Просто удивительно, какой положительный смысл мы вкладываем в глагол «очеловечивать»! «Делать более уступчивым, более сговорчивым, легко поддающимся обработке и знакомым» – вот как это слово интерпретировалось в XVII веке, что возвращает нас к более ранней концепции человека как Божьего надсмотрщика над всей остальной природой. Вот почему мы такое большое значение придаем способности разных птиц и зверей быть управляемыми. Как же иначе смог бы один из наиболее обособленных и агрессивных видов птиц («никогда два кролика не живут под одним кустом») стать несопоставимо популярнее всех прочих и самым сентиментальным образом воспеваться в европейском фольклоре? Беда, ясное дело, заключается в том, что человек продолжает играть не просто роль управляющего природой, а скорее роль нацистского штурмовика или рабовладельца и соответствующим образом относится ко всей той обширнейшей части природы, которая не желает подвергаться пресловутому «очеловечиванию» или служить для человека «скатертью-самобранкой».

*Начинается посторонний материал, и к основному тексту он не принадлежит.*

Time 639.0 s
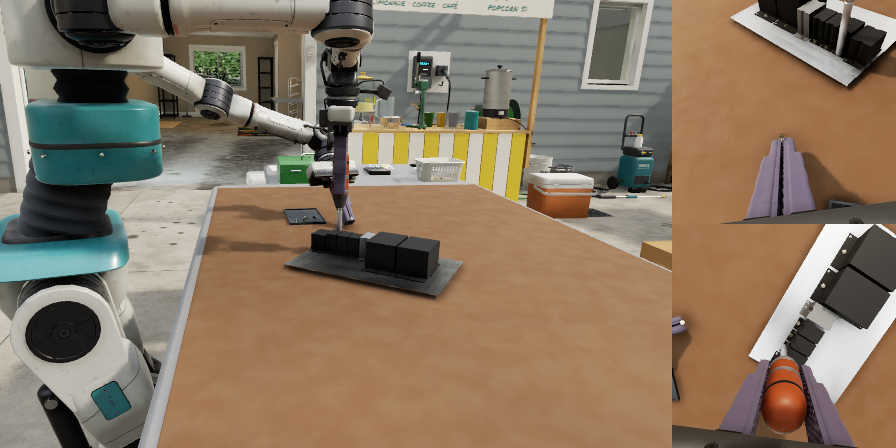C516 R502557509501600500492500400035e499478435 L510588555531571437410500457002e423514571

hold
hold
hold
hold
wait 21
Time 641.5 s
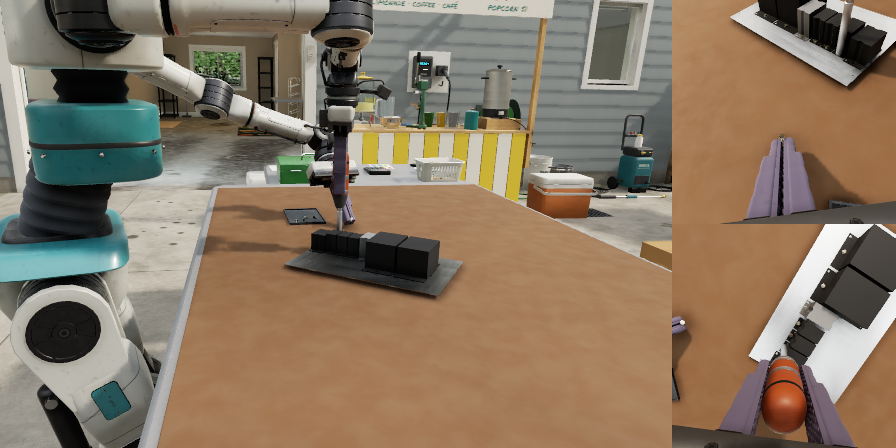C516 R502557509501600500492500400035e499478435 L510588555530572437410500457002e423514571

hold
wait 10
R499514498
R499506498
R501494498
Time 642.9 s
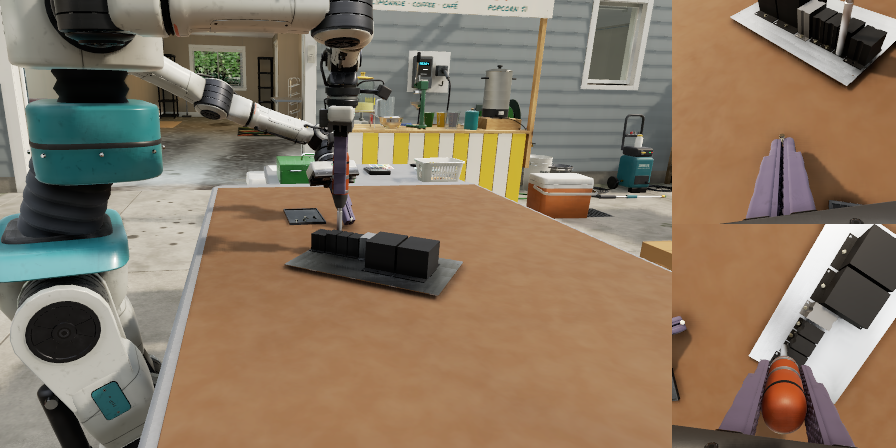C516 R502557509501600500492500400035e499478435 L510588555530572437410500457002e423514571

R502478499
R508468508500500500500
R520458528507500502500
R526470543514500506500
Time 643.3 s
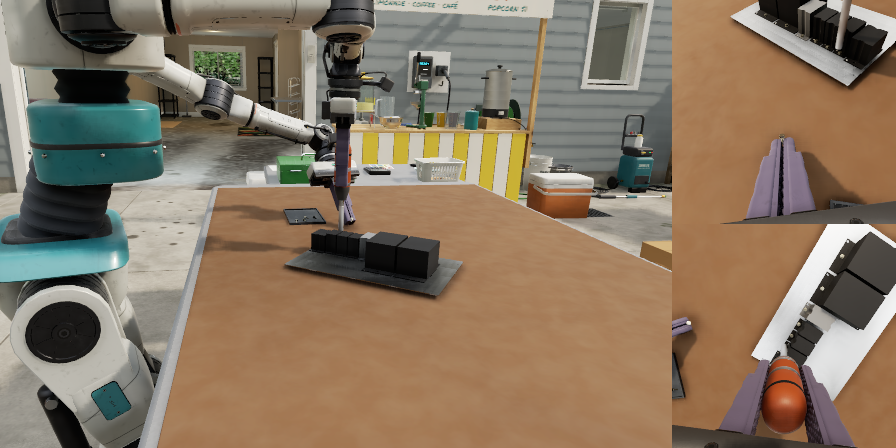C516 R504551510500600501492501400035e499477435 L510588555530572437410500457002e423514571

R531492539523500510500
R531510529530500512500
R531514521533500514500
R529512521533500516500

Единственным достойным предметом для изобразительного искусства во времена Томаса Блаунта был человек и творения человека – города, дома, войны, празднества, боги (впрочем, даже последние должны были подлаживаться под представления человека о себе самом!). Я был просто потрясен всем этим на недавней выставке «Гении Венеции», состоявшейся в Лондоне. Критики-искусствоведы, как и многие мои друзья, похоже, единодушно сочли, что это поистине великолепная выставка. А на меня она произвела весьма печальное впечатление – именно потому, что она так агрессивно ставила человека в центр всего сущего. Я не помню ни одной картины с этой выставки, которая каким-либо особым образом не подчеркивала бы, что пейзаж и природа – это просто parergon, этакий фон, «задник». Многие художники, как в произведениях XVI века, так и в более поздних произведениях, представленных на выставке, даже не задумывались об этой «постылой» составляющей своих живописных полотен, а использовали своих учеников или наемных помощников, чтобы те дорисовали за них эту «неинтересную» часть картины.